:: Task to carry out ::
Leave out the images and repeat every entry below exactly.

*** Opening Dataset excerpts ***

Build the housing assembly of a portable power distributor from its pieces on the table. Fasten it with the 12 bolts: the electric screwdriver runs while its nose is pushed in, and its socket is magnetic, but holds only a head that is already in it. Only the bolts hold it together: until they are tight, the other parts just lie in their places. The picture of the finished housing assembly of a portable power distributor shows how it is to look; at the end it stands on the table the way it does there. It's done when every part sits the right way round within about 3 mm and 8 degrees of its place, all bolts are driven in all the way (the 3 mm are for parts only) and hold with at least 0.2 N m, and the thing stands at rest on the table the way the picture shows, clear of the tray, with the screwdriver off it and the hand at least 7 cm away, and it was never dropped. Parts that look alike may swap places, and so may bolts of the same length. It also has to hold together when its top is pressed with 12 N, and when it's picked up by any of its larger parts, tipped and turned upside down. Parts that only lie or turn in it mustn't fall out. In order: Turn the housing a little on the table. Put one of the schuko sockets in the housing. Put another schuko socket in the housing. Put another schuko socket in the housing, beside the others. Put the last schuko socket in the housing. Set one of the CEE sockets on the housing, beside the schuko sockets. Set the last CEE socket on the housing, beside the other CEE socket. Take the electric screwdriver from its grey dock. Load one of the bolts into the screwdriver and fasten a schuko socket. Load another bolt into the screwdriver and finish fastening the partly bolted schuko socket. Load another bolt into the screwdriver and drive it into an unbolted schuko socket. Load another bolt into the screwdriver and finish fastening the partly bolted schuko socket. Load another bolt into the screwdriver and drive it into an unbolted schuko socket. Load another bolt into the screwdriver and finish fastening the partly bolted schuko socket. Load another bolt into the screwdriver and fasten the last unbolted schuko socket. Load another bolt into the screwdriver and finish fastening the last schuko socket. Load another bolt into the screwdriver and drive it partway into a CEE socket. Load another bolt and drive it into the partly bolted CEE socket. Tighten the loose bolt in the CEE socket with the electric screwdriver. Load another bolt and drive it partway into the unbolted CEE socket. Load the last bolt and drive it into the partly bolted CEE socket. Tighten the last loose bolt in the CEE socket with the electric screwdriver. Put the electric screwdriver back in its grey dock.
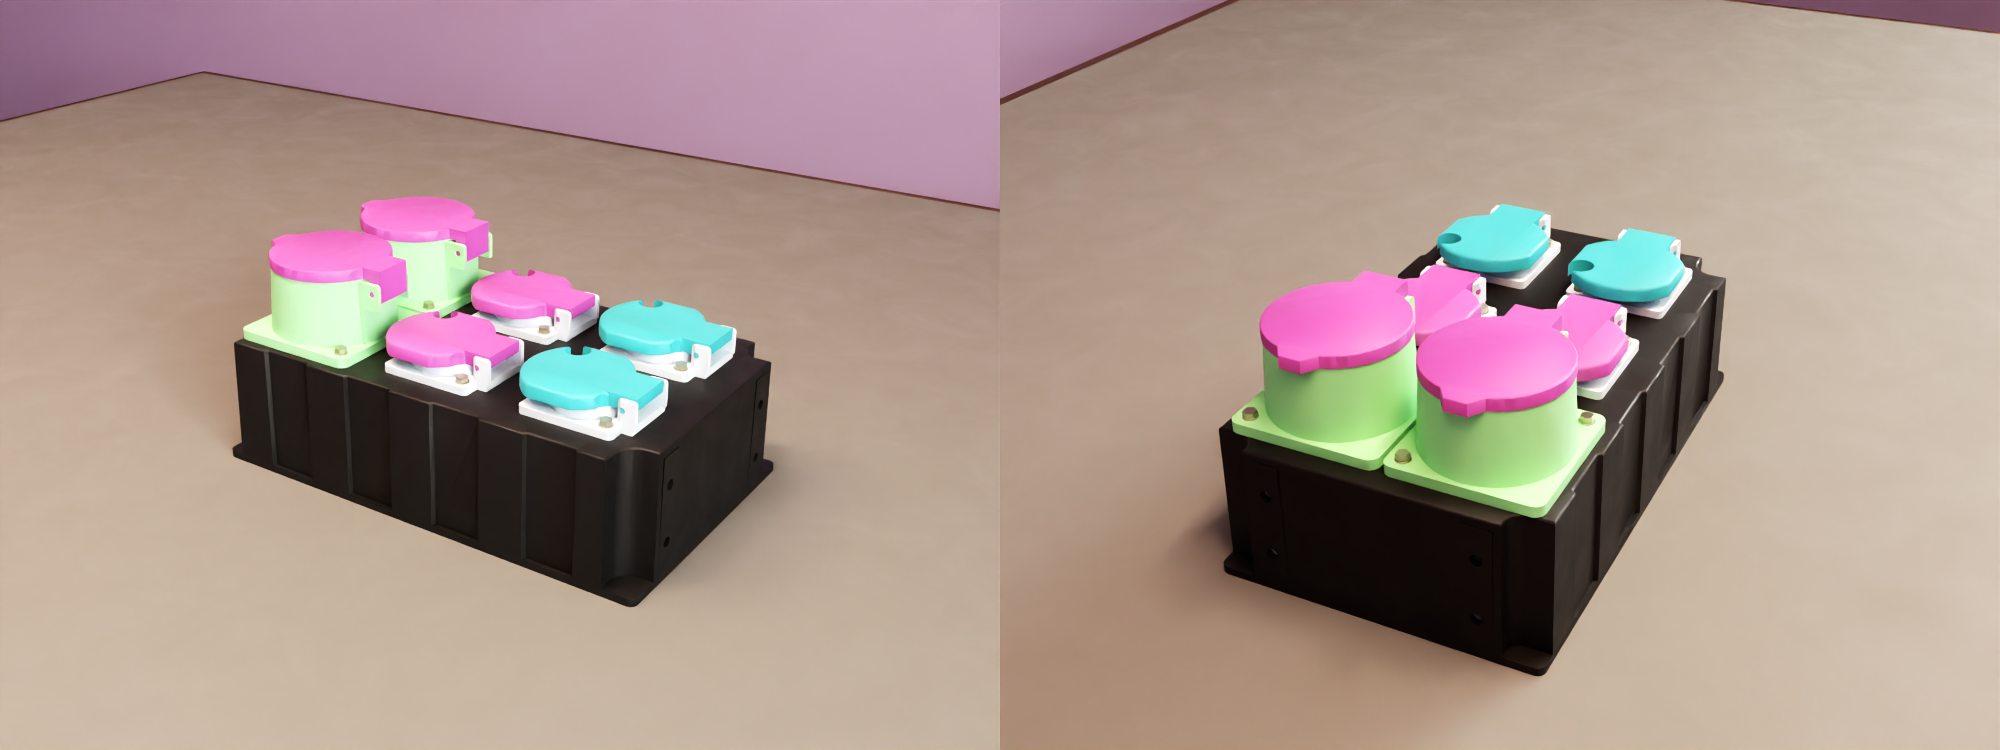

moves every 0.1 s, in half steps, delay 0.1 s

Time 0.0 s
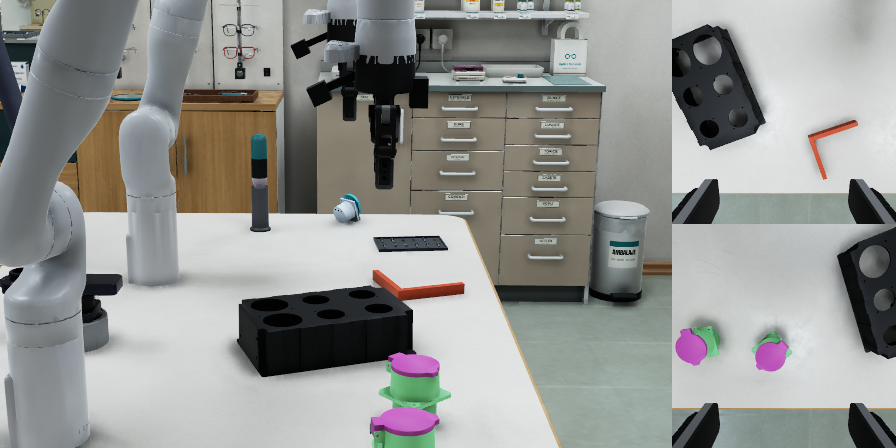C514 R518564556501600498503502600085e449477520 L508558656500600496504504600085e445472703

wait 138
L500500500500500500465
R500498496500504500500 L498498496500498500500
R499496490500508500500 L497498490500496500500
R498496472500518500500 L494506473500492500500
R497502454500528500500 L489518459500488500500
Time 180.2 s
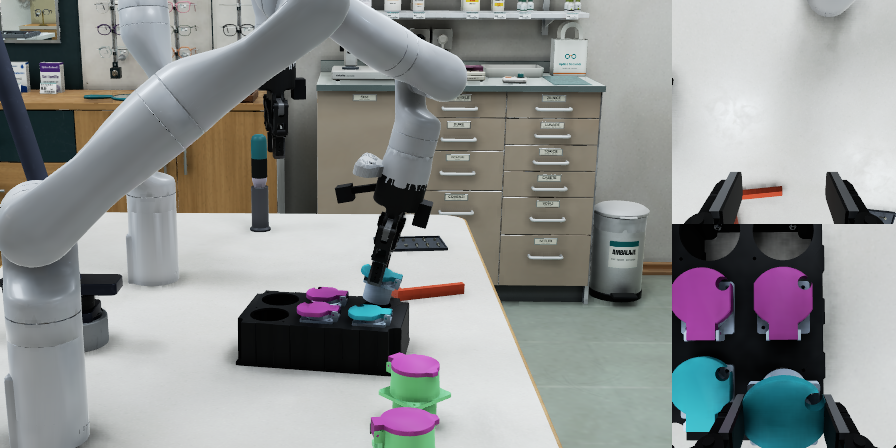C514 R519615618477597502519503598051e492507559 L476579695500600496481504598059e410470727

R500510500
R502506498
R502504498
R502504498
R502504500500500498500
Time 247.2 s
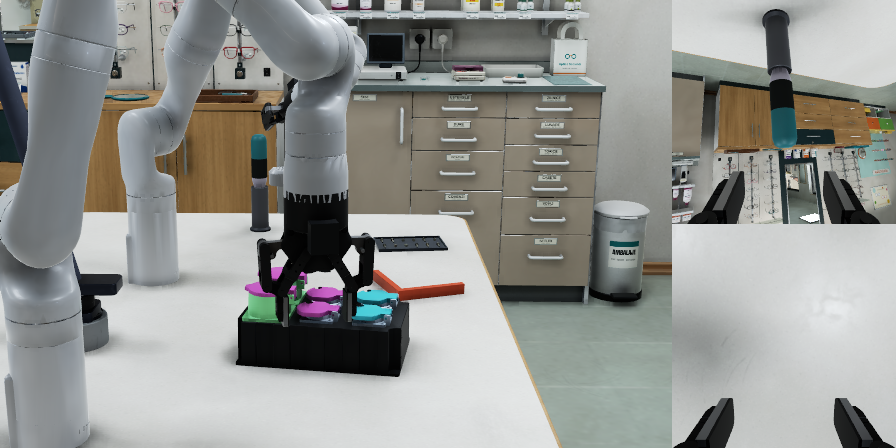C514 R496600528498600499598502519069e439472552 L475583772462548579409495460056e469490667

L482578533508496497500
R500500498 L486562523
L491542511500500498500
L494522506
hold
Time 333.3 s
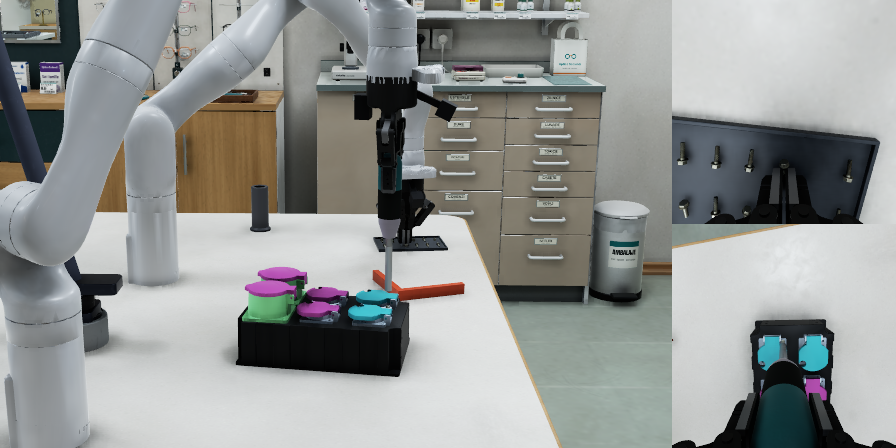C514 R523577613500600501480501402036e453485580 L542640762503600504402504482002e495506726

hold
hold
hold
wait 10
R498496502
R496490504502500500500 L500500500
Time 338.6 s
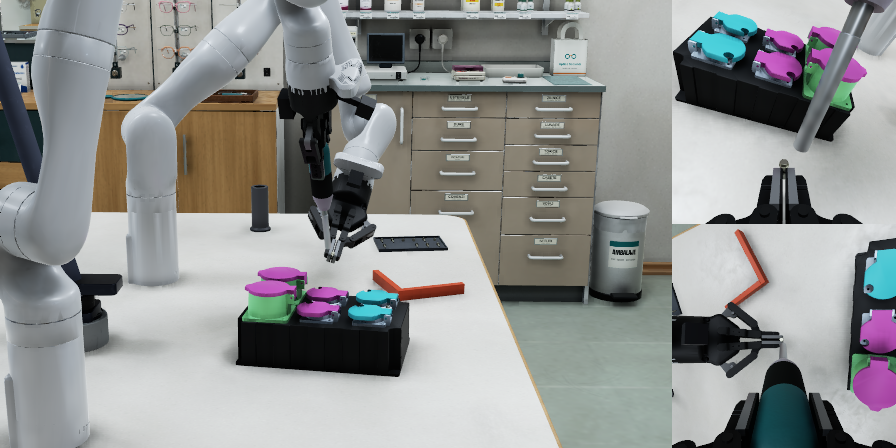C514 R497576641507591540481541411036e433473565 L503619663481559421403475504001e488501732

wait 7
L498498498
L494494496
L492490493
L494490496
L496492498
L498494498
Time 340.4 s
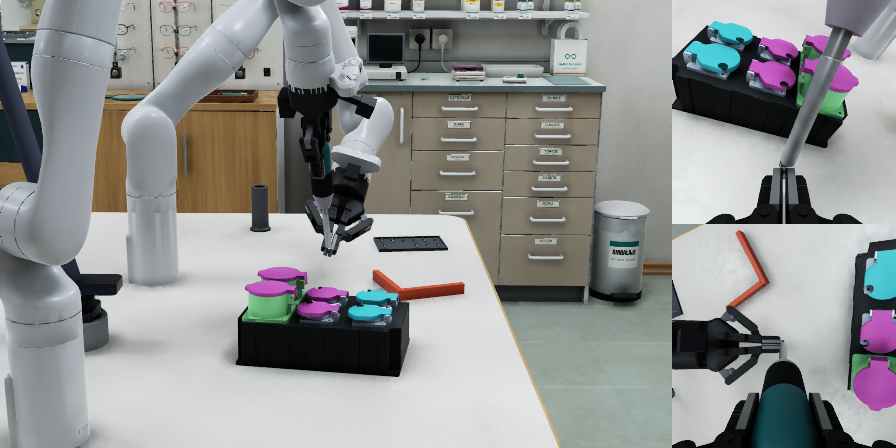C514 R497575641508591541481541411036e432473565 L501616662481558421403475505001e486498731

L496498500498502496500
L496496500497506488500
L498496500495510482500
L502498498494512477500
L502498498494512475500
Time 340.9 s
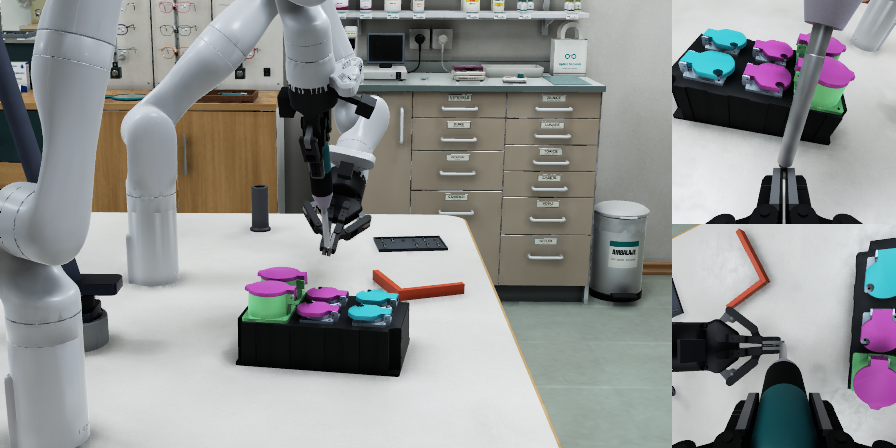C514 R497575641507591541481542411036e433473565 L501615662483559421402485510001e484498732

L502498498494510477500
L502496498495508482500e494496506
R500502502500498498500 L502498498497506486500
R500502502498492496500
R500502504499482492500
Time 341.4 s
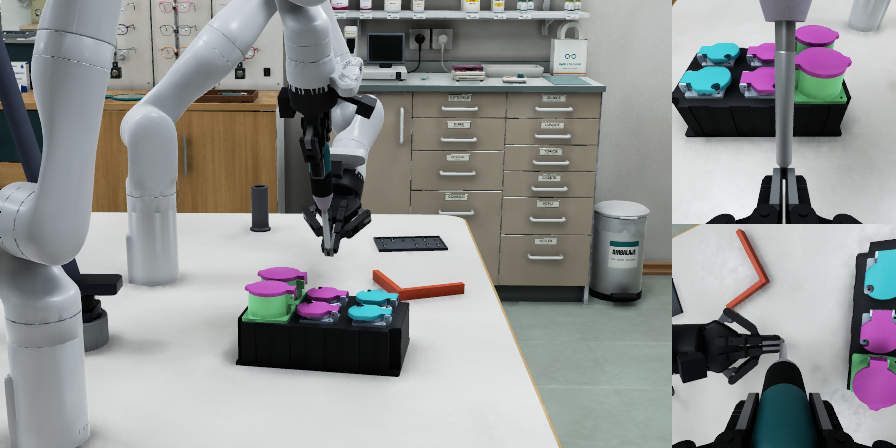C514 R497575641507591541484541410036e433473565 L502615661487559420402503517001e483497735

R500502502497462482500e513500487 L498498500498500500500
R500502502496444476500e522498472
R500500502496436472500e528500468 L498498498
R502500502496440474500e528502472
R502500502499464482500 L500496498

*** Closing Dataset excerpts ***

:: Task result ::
Build the housing assembly of a portable power distributor from its pieces on the table. Fasten it with the 12 bolts: the electric screwdriver runs while its nose is pushed in, and its socket is magnetic, but holds only a head that is already in it. Only the bolts hold it together: until they are tight, the other parts just lie in their places. The picture of the finished housing assembly of a portable power distributor shows how it is to look; at the end it stands on the table the way it does there. It's done when every part sits the right way round within about 3 mm and 8 degrees of its place, all bolts are driven in all the way (the 3 mm are for parts only) and hold with at least 0.2 N m, and the thing stands at rest on the table the way the picture shows, clear of the tray, with the screwdriver off it and the hand at least 7 cm away, and it was never dropped. Parts that look alike may swap places, and so may bolts of the same length. It also has to hold together when its top is pressed with 12 N, and when it's picked up by any of its larger parts, tipped and turned upside down. Parts that only lie or turn in it mustn't fall out. In order: Turn the housing a little on the table. Put one of the schuko sockets in the housing. Put another schuko socket in the housing. Put another schuko socket in the housing, beside the others. Put the last schuko socket in the housing. Set one of the CEE sockets on the housing, beside the schuko sockets. Set the last CEE socket on the housing, beside the other CEE socket. Take the electric screwdriver from its grey dock. Load one of the bolts into the screwdriver and fasten a schuko socket. Load another bolt into the screwdriver and finish fastening the partly bolted schuko socket. Load another bolt into the screwdriver and drive it into an unbolted schuko socket. Load another bolt into the screwdriver and finish fastening the partly bolted schuko socket. Load another bolt into the screwdriver and drive it into an unbolted schuko socket. Load another bolt into the screwdriver and finish fastening the partly bolted schuko socket. Load another bolt into the screwdriver and fasten the last unbolted schuko socket. Load another bolt into the screwdriver and finish fastening the last schuko socket. Load another bolt into the screwdriver and drive it partway into a CEE socket. Load another bolt and drive it into the partly bolted CEE socket. Tighten the loose bolt in the CEE socket with the electric screwdriver. Load another bolt and drive it partway into the unbolted CEE socket. Load the last bolt and drive it into the partly bolted CEE socket. Tighten the last loose bolt in the CEE socket with the electric screwdriver. Put the electric screwdriver back in its grey dock.

moves every 0.1 s, in half steps, delay 0.1 s

Time 0.0 s
C514 R518564556501600498503502600085e449477520 L508558656500600496504504600085e445472703

wait 138
L500500500500500500465
R500498496500504500500 L498498496500498500500
R499496490500508500500 L497498490500496500500
R498496472500518500500 L494506473500492500500
R497502454500528500500 L489518459500488500500
Time 180.2 s
C514 R519615618477597502519503598051e492507559 L476579695500600496481504598059e410470727

R500510500
R502506498
R502504498
R502504498
R502504500500500498500
Time 247.2 s
C514 R496600528498600499598502519069e439472552 L475583772462548579409495460056e469490667

L482578533508496497500
R500500498 L486562523
L491542511500500498500
L494522506
hold
Time 333.3 s
C514 R523577613500600501480501402036e453485580 L542640762503600504402504482002e495506726

hold
hold
hold
wait 10
R498496502
R496490504502500500500 L500500500
Time 338.6 s
C514 R497576641507591540481541411036e433473565 L503619663481559421403475504001e488501732

wait 7
L498498498
L494494496
L492490493
L494490496
L496492498
L498494498
Time 340.4 s
C514 R497575641508591541481541411036e432473565 L501616662481558421403475505001e486498731

L496498500498502496500
L496496500497506488500
L498496500495510482500
L502498498494512477500
L502498498494512475500
Time 340.9 s
C514 R497575641507591541481542411036e433473565 L501615662483559421402485510001e484498732

L502498498494510477500
L502496498495508482500e494496506
R500502502500498498500 L502498498497506486500
R500502502498492496500
R500502504499482492500
Time 341.4 s
C514 R497575641507591541484541410036e433473565 L502615661487559420402503517001e483497735

R500502502497462482500e513500487 L498498500498500500500
R500502502496444476500e522498472
R500500502496436472500e528500468 L498498498
R502500502496440474500e528502472
R502500502499464482500 L500496498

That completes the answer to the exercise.